Webinar video: TinyML for industrial usecases with STMicroelectronics and Avnet
Together with Avnet and STMicroelectronics we hosted a webinar on TinyML for industrial usecases! If you've missed it you can watch the video above which consists of an half hour introduction to TinyML, STM32Cube.AI and industrial usecases, followed by a 20 minutes demo where we explore two ML models, and 10 minutes Q&A.

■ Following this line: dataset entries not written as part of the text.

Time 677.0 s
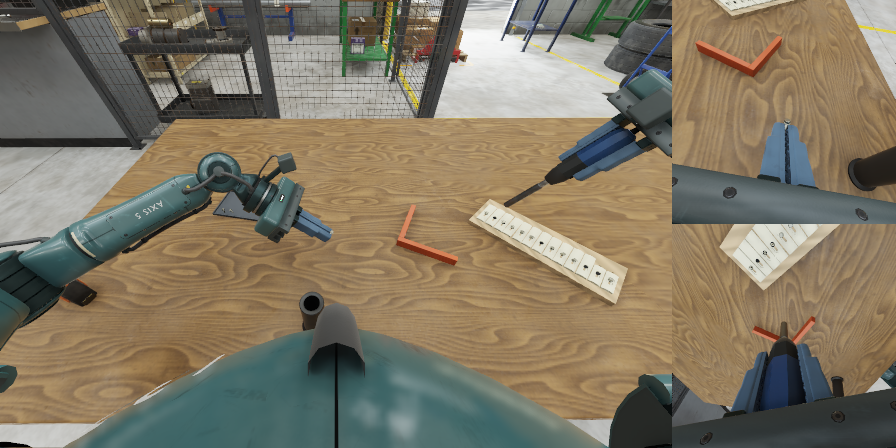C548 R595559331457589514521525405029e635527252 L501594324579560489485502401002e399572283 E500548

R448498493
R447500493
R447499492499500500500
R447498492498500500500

We've also took the courtesy to write out the most frequently asked questions in this blog post.
Are there tutorials available for the things you showed during the webinar?
Yes! Here they are:
- Continuous gestures: https://docs.edgeimpulse.com/docs/continuous-motion-recognition
- Recognize sounds from audio: https://docs.edgeimpulse.com/docs/audio-classification
- Adding sight to your sensors: https://docs.edgeimpulse.com/docs/image-classification
Can multiple sensor streams go into a real-time classifier?

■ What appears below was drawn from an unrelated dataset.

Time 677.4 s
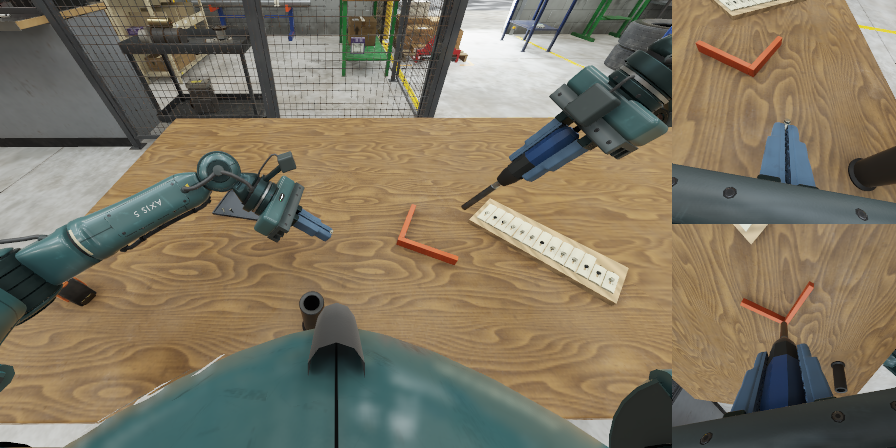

Yes, this is called sensor-fusion, and yes, you can include data from multiple sensors into the same neural network. You can do this by combining data from multiple sensors in one labeled data sample. Then you can map the raw axes to different DSP blocks, and finally combine them again in a single neural network. Doing this is very straightforward in Edge Impulse as long as you make sure the data is combined.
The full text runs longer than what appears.